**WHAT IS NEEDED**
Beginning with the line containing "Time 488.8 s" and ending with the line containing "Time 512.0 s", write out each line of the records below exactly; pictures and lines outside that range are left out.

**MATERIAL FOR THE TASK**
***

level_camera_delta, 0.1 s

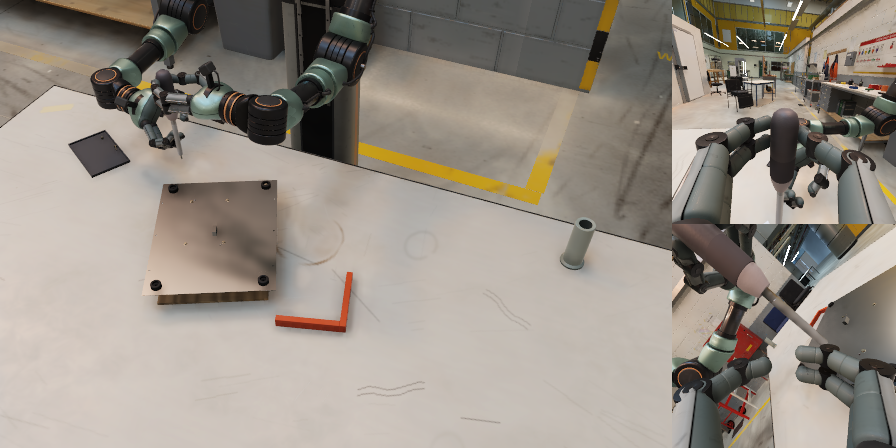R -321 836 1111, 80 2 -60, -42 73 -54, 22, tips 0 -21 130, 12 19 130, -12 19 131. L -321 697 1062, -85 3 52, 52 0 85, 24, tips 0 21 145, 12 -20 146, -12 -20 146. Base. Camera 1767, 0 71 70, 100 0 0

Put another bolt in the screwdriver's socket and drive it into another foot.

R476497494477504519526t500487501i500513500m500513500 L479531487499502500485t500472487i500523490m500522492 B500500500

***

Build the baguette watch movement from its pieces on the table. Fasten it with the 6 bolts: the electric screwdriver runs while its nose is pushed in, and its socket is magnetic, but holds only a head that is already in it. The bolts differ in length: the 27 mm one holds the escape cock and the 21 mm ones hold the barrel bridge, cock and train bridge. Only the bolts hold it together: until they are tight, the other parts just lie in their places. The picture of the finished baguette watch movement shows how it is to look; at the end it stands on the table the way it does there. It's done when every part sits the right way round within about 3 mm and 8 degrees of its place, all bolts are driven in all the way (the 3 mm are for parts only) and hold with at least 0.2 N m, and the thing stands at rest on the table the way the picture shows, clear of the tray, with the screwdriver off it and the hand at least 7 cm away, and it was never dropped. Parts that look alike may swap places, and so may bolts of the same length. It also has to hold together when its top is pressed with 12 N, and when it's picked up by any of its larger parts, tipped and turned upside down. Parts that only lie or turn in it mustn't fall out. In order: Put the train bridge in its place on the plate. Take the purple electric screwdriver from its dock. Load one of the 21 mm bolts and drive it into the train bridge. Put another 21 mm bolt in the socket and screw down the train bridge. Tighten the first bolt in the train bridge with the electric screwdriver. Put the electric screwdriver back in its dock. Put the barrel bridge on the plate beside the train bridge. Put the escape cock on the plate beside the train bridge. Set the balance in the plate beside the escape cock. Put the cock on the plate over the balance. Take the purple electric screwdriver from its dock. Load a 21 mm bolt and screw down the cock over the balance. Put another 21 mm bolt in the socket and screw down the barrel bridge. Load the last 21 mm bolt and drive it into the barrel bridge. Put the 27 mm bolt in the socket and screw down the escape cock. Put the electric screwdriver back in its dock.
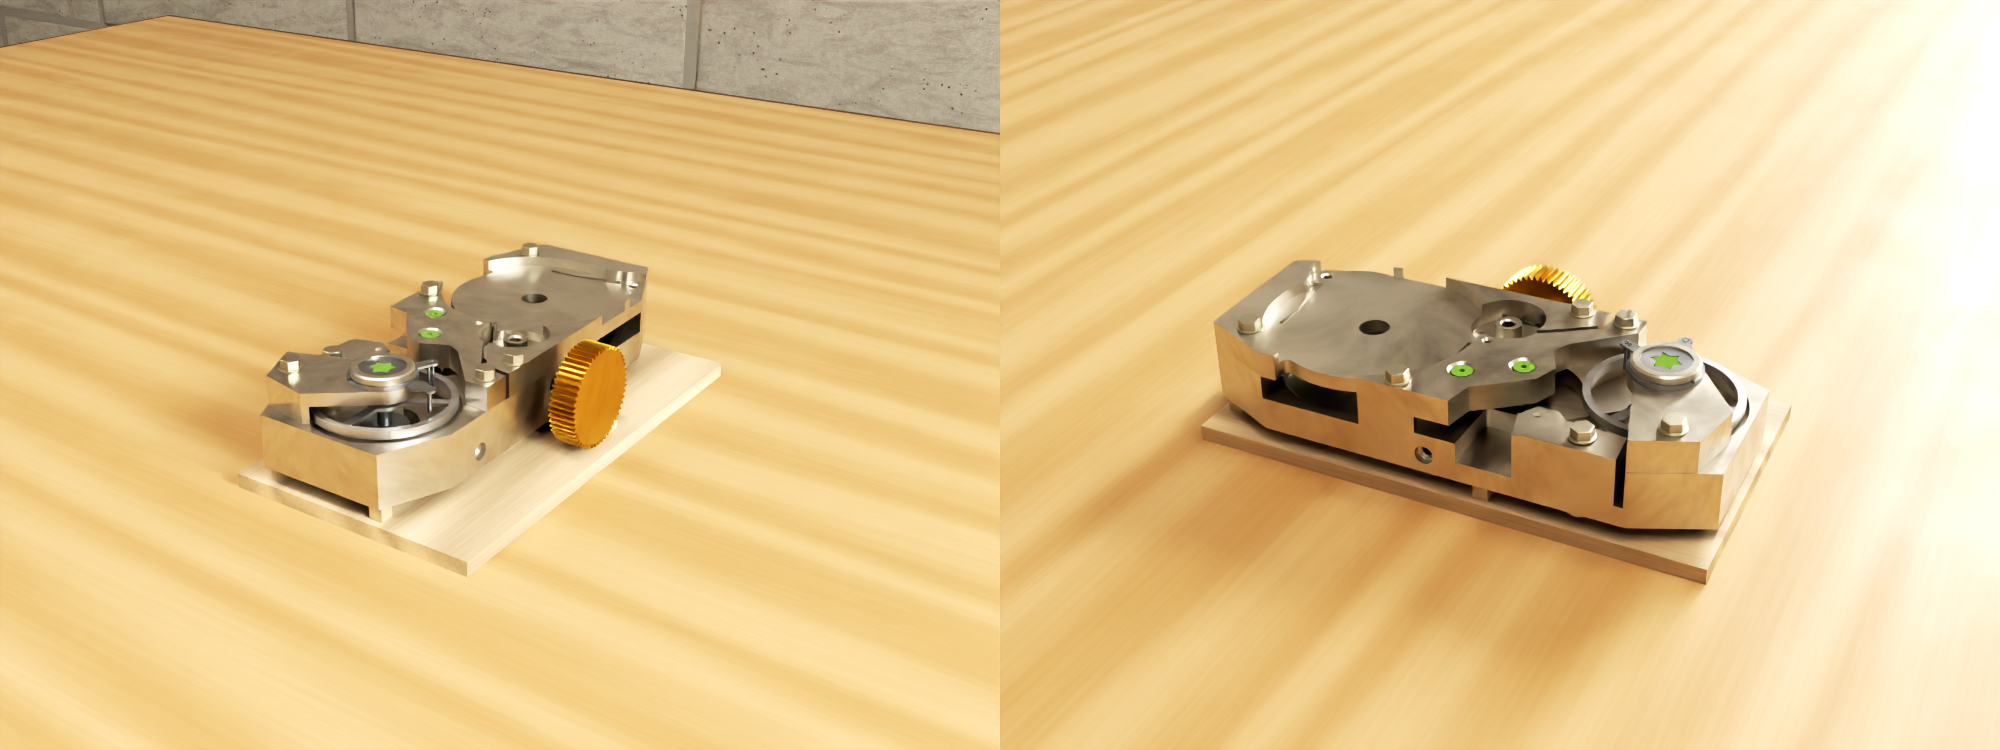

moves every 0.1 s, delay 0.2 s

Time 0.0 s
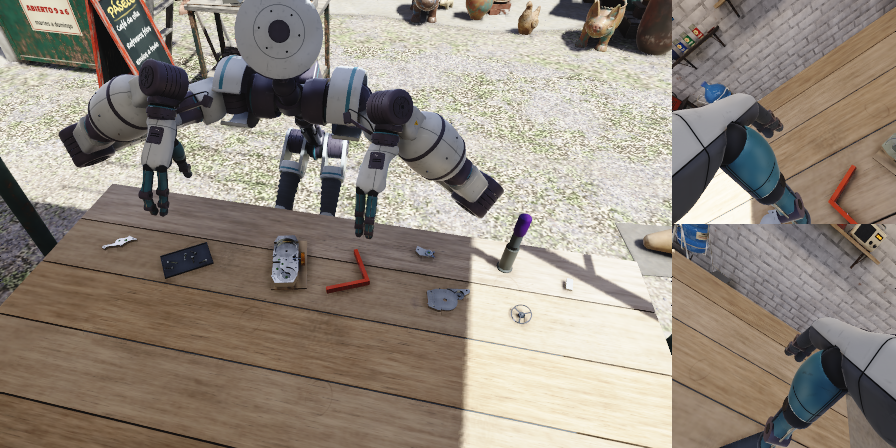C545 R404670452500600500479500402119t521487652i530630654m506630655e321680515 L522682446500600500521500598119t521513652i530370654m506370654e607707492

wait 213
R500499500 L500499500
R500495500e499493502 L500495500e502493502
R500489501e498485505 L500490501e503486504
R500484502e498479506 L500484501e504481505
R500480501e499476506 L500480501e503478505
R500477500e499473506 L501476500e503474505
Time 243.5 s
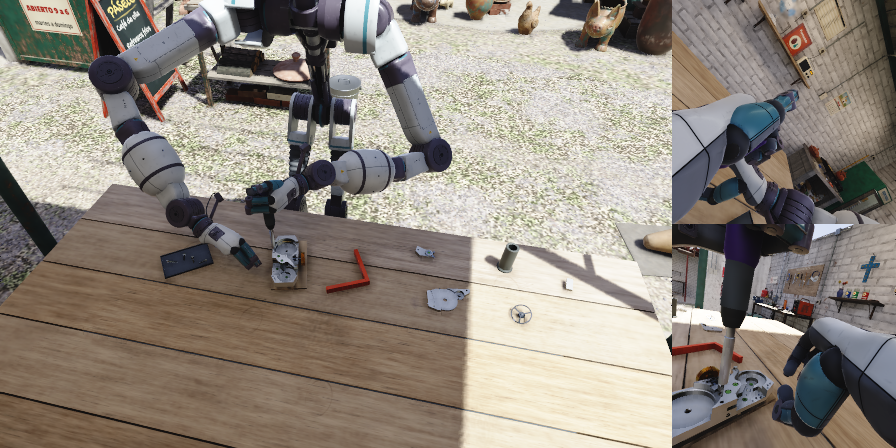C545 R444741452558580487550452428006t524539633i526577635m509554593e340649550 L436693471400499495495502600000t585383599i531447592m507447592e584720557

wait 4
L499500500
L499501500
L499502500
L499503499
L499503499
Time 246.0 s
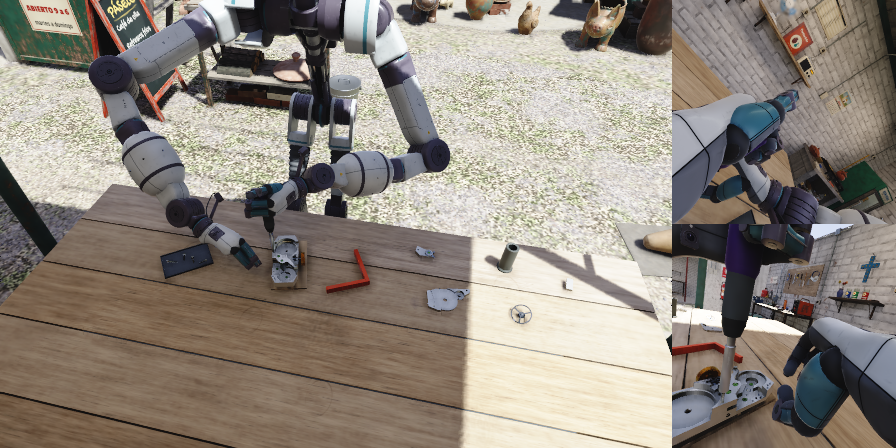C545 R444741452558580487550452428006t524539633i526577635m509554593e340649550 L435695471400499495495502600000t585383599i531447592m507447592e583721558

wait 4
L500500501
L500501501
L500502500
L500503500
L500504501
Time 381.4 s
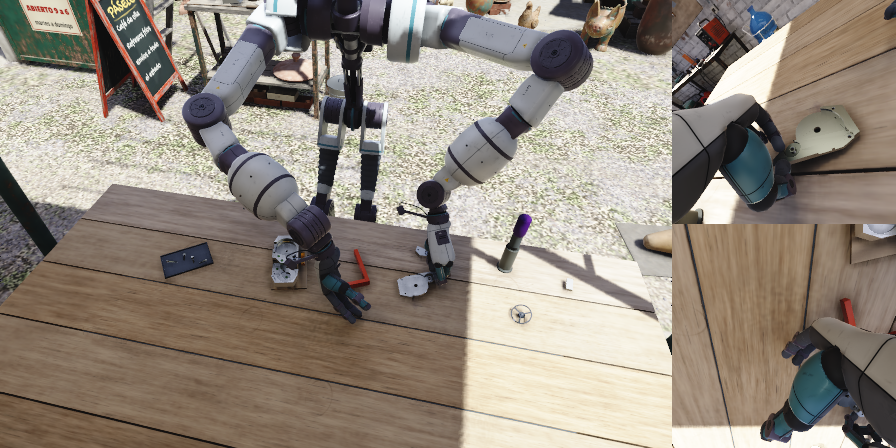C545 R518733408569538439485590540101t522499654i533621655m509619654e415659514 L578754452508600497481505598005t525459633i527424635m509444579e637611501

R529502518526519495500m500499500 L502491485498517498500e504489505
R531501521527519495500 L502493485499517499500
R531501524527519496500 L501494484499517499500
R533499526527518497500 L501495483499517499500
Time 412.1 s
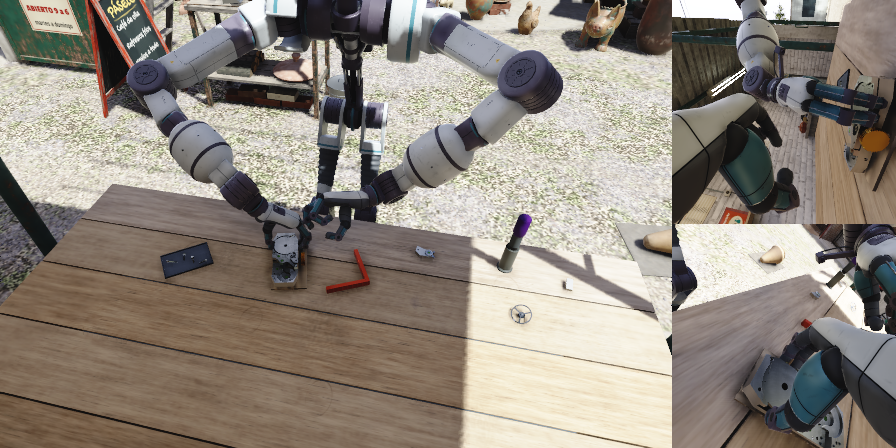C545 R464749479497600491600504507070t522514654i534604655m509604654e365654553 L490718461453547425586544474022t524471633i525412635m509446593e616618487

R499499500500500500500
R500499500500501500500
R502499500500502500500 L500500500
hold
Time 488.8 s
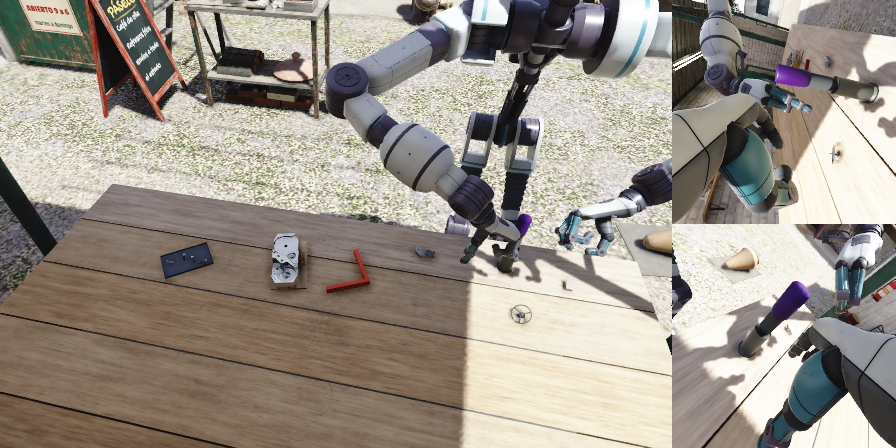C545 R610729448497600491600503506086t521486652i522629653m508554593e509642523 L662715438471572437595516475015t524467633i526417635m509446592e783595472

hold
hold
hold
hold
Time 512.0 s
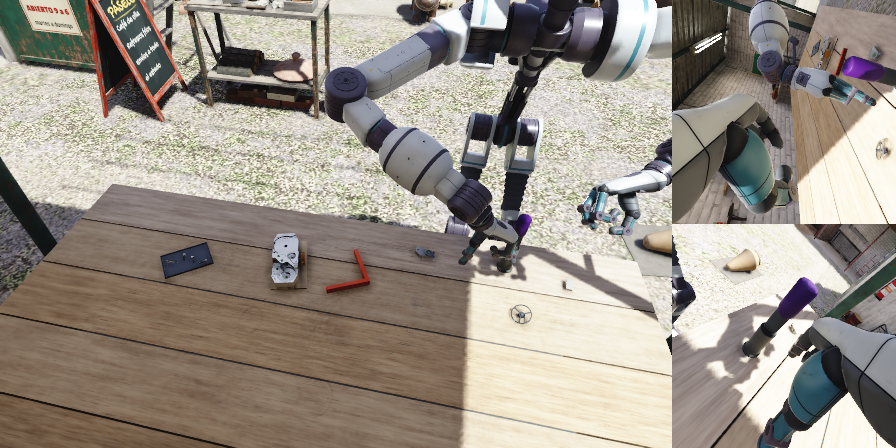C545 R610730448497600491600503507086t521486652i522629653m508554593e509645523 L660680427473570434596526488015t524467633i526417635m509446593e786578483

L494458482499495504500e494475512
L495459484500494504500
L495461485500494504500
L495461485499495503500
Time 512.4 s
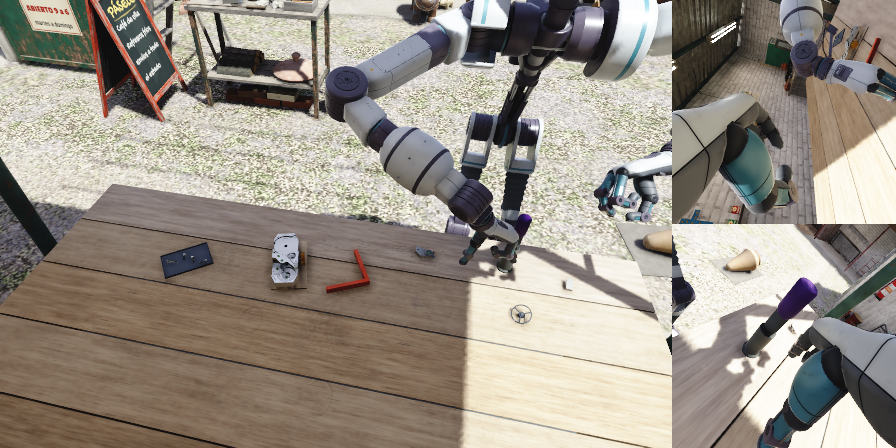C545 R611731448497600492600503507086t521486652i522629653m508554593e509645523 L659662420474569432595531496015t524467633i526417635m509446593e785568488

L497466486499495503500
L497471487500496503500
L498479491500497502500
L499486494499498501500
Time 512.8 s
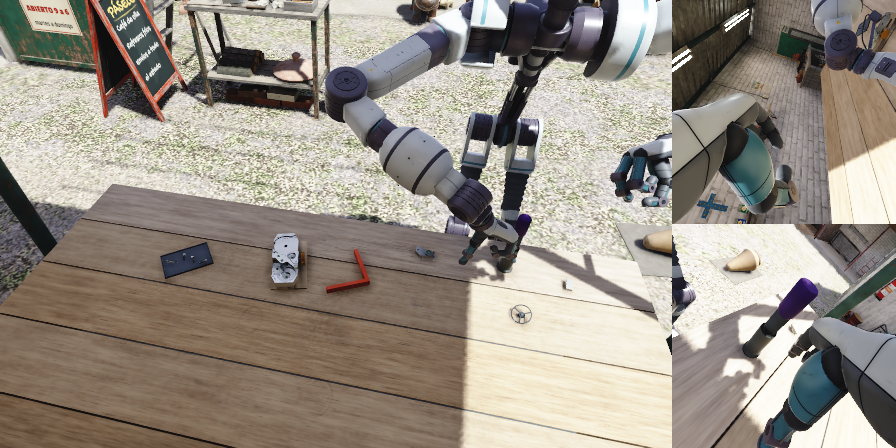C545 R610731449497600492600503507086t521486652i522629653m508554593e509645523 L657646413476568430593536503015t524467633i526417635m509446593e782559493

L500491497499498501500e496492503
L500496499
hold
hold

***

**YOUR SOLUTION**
Time 488.8 s
C545 R610729448497600491600503506086t521486652i522629653m508554593e509642523 L662715438471572437595516475015t524467633i526417635m509446592e783595472

hold
hold
hold
hold
Time 512.0 s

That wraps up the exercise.